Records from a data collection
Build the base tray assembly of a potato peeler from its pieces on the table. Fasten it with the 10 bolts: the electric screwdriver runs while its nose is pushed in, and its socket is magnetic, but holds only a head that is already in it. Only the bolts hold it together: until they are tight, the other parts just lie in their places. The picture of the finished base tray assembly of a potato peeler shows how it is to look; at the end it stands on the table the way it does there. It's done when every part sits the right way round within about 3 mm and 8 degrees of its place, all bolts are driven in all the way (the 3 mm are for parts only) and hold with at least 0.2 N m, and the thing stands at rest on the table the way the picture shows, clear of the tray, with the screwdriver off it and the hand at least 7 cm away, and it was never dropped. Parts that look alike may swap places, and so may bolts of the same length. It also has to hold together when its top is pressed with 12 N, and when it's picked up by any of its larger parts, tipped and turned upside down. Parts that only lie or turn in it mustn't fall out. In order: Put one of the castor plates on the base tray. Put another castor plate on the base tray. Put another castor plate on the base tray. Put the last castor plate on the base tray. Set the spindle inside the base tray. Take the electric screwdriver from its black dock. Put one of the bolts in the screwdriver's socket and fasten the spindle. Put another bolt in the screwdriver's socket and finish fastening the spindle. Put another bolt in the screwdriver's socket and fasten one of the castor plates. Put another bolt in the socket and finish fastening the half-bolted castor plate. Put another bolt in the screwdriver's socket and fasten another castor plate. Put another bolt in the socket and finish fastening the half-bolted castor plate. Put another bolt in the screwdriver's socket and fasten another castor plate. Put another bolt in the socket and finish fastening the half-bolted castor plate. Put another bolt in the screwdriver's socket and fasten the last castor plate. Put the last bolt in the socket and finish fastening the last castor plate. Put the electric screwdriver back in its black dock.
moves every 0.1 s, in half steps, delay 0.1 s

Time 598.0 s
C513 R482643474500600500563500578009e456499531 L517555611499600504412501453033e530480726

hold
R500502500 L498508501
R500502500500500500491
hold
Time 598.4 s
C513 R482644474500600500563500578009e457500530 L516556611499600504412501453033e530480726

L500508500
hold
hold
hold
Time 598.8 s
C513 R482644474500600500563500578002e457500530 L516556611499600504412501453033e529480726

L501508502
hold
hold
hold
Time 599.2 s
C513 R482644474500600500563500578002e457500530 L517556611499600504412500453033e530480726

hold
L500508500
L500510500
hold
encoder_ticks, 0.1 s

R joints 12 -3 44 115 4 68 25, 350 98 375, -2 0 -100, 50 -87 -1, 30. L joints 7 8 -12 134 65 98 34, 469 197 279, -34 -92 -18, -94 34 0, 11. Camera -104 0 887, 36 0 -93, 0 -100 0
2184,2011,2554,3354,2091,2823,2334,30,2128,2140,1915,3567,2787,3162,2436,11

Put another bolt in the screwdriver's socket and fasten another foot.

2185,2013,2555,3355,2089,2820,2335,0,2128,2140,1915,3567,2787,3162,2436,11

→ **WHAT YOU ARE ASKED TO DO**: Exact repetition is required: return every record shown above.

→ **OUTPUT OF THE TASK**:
Build the base tray assembly of a potato peeler from its pieces on the table. Fasten it with the 10 bolts: the electric screwdriver runs while its nose is pushed in, and its socket is magnetic, but holds only a head that is already in it. Only the bolts hold it together: until they are tight, the other parts just lie in their places. The picture of the finished base tray assembly of a potato peeler shows how it is to look; at the end it stands on the table the way it does there. It's done when every part sits the right way round within about 3 mm and 8 degrees of its place, all bolts are driven in all the way (the 3 mm are for parts only) and hold with at least 0.2 N m, and the thing stands at rest on the table the way the picture shows, clear of the tray, with the screwdriver off it and the hand at least 7 cm away, and it was never dropped. Parts that look alike may swap places, and so may bolts of the same length. It also has to hold together when its top is pressed with 12 N, and when it's picked up by any of its larger parts, tipped and turned upside down. Parts that only lie or turn in it mustn't fall out. In order: Put one of the castor plates on the base tray. Put another castor plate on the base tray. Put another castor plate on the base tray. Put the last castor plate on the base tray. Set the spindle inside the base tray. Take the electric screwdriver from its black dock. Put one of the bolts in the screwdriver's socket and fasten the spindle. Put another bolt in the screwdriver's socket and finish fastening the spindle. Put another bolt in the screwdriver's socket and fasten one of the castor plates. Put another bolt in the socket and finish fastening the half-bolted castor plate. Put another bolt in the screwdriver's socket and fasten another castor plate. Put another bolt in the socket and finish fastening the half-bolted castor plate. Put another bolt in the screwdriver's socket and fasten another castor plate. Put another bolt in the socket and finish fastening the half-bolted castor plate. Put another bolt in the screwdriver's socket and fasten the last castor plate. Put the last bolt in the socket and finish fastening the last castor plate. Put the electric screwdriver back in its black dock.
moves every 0.1 s, in half steps, delay 0.1 s

Time 598.0 s
C513 R482643474500600500563500578009e456499531 L517555611499600504412501453033e530480726

hold
R500502500 L498508501
R500502500500500500491
hold
Time 598.4 s
C513 R482644474500600500563500578009e457500530 L516556611499600504412501453033e530480726

L500508500
hold
hold
hold
Time 598.8 s
C513 R482644474500600500563500578002e457500530 L516556611499600504412501453033e529480726

L501508502
hold
hold
hold
Time 599.2 s
C513 R482644474500600500563500578002e457500530 L517556611499600504412500453033e530480726

hold
L500508500
L500510500
hold
encoder_ticks, 0.1 s

R joints 12 -3 44 115 4 68 25, 350 98 375, -2 0 -100, 50 -87 -1, 30. L joints 7 8 -12 134 65 98 34, 469 197 279, -34 -92 -18, -94 34 0, 11. Camera -104 0 887, 36 0 -93, 0 -100 0
2184,2011,2554,3354,2091,2823,2334,30,2128,2140,1915,3567,2787,3162,2436,11

Put another bolt in the screwdriver's socket and fasten another foot.

2185,2013,2555,3355,2089,2820,2335,0,2128,2140,1915,3567,2787,3162,2436,11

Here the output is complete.